L.B. v. Naked Truth: the naked truth about the so-called targeted-crime defense.

A woman was working the overnight shift as a clerk at an adult video store…

At around 5:30am, a man entered the store.

After walking to the back of the store, the man returned to the front counter, pointed his gun at the woman, and ordered her to give him the money from the register.

He then raped her.

The crime was investigated.  And, the store’s history with criminal violence came to light.

As it turns out, this was not the store’s first rodeo.  

The location had previously been the target of at least four successful armed robberies.  One of these had taken place only two months before the robbery in which the woman was raped.

The woman filed suit against the store, believing that what happened to her was foreseeable and could have been prevented.

The store was shocked by the suggestion.

At trial, they brought in an expert who declared that what happened to her, in fact, could not have been foreseen by them.  In the expert’s opinion, the store’s owner could not have possibly imagined this was going to happen.  This crime, they argued … well, this crime was special.

This, you see, was a victim-targeted crime.

The targeted crime defense, as it has been applied by some courts, is the notion that there is a subset of crimes that are special snowflakes.  Unlike regular crimes, the reasoning goes, these special crimes are not foreseeable and therefore cannot be prevented.


Because unlike regular crimes, these victims were hand-selected by the assailant.

And so, the argument goes, a store or business, or any other establishment that ordinarily would have had a duty to provide protection, is now off the hook. They can wash their hands of the entire matter. Not their problem.

Because this victim was targeted.

In the woman’s case, the assailant had been found. A man named Jose McCrary.

The woman did not know him.

But this fact – this undisputed fact that the woman did not know the man – was a minor insignificant detail, the store argued. A trifle.

Because the assailant “knew” her.

More specifically, the store introduced evidence from a co-worker at the store who said the assailant had come into the store a few days prior to the assault and had asked for the woman.


This, the store said, is proof that the woman had been specifically targeted, and so, what could the store have possibly done?

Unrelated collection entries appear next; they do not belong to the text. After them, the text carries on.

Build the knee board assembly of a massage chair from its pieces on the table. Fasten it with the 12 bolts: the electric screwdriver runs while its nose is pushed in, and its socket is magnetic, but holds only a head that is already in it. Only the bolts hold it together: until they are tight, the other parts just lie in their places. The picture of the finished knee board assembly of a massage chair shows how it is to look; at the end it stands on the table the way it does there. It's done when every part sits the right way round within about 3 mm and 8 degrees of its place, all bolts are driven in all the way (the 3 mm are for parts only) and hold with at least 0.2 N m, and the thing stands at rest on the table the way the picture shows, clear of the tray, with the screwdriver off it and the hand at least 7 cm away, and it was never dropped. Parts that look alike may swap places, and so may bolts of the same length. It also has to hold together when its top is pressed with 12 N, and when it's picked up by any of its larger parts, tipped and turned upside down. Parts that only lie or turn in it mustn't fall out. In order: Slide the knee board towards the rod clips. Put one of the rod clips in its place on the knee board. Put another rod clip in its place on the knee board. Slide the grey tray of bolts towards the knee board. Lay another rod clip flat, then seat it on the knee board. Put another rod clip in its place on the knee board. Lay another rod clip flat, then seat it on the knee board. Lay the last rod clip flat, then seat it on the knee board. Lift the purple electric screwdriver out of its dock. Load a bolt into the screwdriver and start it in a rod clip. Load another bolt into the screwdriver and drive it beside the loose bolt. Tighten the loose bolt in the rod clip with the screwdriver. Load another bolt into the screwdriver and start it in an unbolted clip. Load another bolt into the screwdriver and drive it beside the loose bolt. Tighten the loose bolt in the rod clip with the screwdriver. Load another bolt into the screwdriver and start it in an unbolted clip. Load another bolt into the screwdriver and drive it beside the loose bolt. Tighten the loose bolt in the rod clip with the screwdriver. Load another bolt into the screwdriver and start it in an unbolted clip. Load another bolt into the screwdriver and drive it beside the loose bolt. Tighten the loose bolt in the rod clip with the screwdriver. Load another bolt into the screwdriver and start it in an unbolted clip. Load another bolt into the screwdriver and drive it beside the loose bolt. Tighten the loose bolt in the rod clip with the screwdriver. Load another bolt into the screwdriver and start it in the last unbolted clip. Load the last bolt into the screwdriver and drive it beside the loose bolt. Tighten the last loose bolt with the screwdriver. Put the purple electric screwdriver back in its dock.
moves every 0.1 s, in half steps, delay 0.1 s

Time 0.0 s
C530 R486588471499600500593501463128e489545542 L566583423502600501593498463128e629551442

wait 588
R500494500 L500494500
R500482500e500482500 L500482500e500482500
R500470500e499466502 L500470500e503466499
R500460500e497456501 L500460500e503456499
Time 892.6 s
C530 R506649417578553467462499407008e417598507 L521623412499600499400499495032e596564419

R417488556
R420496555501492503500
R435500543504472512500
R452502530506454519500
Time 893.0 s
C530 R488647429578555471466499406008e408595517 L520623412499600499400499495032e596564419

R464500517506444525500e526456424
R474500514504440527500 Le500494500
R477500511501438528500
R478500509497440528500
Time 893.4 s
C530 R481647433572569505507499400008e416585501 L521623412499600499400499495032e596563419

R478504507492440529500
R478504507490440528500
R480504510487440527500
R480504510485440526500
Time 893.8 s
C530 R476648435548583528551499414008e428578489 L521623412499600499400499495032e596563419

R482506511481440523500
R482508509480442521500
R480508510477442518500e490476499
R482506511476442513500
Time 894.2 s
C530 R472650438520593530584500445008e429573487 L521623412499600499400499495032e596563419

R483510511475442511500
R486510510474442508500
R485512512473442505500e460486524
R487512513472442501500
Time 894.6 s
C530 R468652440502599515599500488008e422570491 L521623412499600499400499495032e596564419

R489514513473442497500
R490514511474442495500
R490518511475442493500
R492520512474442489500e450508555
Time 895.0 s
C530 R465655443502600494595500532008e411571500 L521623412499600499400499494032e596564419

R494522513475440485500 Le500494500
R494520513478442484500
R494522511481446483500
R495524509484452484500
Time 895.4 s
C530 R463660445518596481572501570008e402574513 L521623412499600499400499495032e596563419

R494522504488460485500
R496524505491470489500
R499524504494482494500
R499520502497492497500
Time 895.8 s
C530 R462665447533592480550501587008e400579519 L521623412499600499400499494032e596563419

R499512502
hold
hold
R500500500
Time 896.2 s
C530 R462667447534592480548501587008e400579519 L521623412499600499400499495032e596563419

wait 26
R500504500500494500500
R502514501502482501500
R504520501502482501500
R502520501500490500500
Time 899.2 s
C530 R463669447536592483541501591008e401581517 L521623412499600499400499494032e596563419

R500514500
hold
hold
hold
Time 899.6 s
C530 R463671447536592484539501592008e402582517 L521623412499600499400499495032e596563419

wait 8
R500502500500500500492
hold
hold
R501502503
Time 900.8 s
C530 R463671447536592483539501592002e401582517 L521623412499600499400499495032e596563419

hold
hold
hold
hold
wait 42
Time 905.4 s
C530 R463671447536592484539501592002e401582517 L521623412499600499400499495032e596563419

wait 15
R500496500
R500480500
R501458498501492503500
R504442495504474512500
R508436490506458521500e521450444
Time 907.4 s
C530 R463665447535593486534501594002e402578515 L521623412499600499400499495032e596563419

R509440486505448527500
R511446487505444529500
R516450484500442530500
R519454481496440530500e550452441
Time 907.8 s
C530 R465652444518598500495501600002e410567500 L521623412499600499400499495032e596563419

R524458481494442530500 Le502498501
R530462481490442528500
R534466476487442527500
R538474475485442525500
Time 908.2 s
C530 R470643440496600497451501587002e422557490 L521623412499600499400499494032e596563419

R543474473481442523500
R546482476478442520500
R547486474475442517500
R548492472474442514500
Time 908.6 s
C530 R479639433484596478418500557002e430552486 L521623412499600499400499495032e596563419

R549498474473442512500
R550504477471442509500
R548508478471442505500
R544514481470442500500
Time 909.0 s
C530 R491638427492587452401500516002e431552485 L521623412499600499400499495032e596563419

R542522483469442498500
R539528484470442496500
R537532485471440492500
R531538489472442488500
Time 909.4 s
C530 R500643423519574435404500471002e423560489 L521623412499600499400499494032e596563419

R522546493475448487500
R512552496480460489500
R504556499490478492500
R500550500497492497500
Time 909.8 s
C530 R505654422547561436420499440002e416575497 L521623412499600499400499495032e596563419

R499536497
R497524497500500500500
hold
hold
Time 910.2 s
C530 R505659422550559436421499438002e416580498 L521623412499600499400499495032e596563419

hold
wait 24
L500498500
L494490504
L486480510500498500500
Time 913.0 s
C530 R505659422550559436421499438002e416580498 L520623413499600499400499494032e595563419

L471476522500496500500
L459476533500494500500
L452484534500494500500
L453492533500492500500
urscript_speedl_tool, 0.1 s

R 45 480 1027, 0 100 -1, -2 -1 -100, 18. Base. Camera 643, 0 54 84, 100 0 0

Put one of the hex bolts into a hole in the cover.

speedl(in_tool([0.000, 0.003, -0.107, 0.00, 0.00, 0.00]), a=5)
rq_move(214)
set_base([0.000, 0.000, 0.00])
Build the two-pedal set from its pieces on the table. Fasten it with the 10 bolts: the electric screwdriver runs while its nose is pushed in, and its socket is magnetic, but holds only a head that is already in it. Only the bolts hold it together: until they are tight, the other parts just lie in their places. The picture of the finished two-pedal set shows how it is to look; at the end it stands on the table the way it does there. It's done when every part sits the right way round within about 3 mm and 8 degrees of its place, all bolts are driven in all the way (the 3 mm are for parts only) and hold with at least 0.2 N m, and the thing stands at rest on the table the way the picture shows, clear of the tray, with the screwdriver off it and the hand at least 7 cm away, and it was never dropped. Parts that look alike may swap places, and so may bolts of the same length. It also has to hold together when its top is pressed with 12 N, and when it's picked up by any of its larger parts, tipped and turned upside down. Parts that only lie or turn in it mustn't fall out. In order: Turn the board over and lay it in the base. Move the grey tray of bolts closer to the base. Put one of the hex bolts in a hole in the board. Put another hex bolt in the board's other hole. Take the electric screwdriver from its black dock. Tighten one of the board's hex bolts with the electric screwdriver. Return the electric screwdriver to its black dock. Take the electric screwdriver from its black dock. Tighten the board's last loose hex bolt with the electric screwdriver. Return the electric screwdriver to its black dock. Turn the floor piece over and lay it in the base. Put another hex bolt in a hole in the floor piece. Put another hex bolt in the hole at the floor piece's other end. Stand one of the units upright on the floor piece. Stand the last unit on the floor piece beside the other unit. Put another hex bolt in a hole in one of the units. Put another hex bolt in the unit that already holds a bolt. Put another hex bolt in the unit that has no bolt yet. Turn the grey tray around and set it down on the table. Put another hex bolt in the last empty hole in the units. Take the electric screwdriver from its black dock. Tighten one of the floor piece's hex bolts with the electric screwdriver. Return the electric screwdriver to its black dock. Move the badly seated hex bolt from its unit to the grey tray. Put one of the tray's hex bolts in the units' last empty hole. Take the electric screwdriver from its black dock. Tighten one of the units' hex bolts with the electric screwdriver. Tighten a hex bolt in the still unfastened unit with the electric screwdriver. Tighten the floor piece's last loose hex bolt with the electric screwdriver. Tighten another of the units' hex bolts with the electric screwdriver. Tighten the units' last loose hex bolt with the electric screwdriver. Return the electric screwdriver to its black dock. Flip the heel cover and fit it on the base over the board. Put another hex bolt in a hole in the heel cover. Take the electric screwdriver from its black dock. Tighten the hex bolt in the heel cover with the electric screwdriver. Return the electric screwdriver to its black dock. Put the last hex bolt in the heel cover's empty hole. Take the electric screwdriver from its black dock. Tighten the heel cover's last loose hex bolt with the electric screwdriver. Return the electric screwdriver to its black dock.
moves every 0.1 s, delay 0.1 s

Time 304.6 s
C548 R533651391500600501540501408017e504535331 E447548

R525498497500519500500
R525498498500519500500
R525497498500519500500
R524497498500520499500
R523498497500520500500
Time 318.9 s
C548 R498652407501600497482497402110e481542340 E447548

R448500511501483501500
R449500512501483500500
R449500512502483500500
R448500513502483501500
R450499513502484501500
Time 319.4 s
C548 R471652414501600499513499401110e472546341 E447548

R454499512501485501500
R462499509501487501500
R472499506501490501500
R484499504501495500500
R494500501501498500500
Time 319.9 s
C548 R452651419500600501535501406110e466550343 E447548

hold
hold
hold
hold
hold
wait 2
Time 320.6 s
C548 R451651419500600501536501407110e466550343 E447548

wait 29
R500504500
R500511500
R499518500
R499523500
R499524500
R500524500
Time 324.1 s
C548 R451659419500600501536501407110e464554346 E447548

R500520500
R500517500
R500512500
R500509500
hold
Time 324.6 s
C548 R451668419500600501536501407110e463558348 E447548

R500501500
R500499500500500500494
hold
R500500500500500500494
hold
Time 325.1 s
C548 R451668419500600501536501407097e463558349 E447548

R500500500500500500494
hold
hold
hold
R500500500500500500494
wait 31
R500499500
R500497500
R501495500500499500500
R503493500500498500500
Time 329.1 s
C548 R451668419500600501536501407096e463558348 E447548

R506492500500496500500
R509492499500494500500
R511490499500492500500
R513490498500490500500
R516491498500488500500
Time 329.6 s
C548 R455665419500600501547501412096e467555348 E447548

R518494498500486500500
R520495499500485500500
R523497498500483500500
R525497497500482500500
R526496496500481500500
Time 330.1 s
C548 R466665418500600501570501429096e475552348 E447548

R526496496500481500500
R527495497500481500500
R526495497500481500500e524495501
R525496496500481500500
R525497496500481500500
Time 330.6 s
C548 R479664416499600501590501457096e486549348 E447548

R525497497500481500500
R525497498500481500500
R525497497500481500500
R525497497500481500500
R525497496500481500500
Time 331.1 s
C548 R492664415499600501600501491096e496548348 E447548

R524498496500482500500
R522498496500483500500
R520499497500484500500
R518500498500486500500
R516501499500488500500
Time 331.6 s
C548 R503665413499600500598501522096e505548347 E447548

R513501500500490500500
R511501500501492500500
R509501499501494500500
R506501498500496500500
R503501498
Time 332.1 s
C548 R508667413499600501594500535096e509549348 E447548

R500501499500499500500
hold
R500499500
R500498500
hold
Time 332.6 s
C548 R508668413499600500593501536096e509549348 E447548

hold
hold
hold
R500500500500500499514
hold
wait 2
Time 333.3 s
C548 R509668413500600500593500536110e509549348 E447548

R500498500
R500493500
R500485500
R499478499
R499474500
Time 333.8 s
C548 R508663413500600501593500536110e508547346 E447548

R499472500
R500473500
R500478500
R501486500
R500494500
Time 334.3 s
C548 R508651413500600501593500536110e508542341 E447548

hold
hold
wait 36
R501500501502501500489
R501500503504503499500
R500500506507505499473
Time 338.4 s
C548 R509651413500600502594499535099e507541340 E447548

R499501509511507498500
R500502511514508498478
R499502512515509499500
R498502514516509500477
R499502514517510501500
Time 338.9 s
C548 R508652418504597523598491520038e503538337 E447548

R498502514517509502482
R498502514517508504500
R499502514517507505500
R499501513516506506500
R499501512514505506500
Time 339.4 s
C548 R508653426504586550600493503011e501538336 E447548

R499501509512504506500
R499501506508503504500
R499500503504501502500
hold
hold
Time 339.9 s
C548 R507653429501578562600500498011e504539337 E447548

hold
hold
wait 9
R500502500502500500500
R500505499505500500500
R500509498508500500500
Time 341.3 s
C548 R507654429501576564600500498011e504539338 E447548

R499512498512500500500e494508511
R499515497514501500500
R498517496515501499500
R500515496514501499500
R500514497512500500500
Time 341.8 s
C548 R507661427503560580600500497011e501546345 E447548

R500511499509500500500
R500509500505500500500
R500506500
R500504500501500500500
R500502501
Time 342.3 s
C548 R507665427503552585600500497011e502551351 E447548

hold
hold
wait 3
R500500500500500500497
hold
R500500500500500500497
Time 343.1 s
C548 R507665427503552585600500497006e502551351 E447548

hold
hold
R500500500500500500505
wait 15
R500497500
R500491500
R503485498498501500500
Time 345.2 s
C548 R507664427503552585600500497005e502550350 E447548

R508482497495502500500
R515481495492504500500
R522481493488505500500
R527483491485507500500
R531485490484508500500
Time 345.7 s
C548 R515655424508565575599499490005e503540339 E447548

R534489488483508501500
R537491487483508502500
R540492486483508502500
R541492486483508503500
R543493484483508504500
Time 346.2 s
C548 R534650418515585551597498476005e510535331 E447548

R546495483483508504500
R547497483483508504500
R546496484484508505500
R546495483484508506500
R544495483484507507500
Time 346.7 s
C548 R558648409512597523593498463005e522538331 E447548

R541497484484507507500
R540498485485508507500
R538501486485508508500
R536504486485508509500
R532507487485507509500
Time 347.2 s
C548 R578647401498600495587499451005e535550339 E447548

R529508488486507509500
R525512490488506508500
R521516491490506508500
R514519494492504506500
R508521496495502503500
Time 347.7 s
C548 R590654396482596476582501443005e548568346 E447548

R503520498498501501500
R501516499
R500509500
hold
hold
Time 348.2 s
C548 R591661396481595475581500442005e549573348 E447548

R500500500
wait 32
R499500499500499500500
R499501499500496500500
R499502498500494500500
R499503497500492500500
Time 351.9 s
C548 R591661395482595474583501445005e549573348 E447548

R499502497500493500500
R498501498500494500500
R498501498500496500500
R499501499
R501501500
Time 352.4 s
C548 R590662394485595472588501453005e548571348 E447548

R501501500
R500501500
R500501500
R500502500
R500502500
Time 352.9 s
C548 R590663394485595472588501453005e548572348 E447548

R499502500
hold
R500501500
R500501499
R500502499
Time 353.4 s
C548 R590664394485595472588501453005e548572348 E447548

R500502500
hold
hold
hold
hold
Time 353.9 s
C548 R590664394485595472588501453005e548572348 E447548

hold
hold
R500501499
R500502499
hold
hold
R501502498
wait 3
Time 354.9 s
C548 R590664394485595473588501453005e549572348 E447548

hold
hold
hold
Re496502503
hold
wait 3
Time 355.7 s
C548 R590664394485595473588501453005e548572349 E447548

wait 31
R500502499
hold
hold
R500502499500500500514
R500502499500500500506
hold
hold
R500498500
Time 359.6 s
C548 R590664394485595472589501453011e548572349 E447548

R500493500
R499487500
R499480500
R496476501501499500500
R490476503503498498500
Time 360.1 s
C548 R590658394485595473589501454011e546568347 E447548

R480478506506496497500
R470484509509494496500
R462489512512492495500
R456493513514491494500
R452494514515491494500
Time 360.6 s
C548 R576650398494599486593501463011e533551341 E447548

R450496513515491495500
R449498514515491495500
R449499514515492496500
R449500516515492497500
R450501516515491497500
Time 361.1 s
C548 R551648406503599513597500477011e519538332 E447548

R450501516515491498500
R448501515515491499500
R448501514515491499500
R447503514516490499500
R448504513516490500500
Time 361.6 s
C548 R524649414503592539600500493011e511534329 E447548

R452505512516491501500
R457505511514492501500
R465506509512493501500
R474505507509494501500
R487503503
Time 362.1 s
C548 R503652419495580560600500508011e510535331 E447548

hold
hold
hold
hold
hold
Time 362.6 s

How could they have possibly known?

The store won at trial.

On appeal, one of the issues the woman raised was what difference does it make that the assailant had already spotted me?

In response, the store maintained that they were entitled to win because, you know, targeted-crime defense.

Forget that the store had been the targeted for prior armed robberies.

Forget that this woman was working the overnight shift at their adult retail store.

Forget that the assailant had robbed the store before raping her.

Forget all of that, they argued, what matters is that the assailant had set his sights on the woman.

This means, they argued, that there was no possible way the store — an adult retail store— could have known that this woman was at risk for being raped.

The co-worker’s statement is proof, they argued, that the store could not have foreseen the rape.

And it is proof, they said, that there is nothing the store could have done to prevent it.

And the court agreed that the co-worker’s testimony could be proof of that.


From the decision L.B. v. Naked Truth III, 117 So.3d 1114 (2012), the co-worker’s testimony:

Yes. I mentioned a gentleman who actually—he stood out because he did something that normal customers don’t do. He walked into the Store. He stopped in front of the ATM machine. … He asked me, was [she] working, and I told him, “She doesn’t work this shift anymore,” and he made a face and turned around and walked out the door.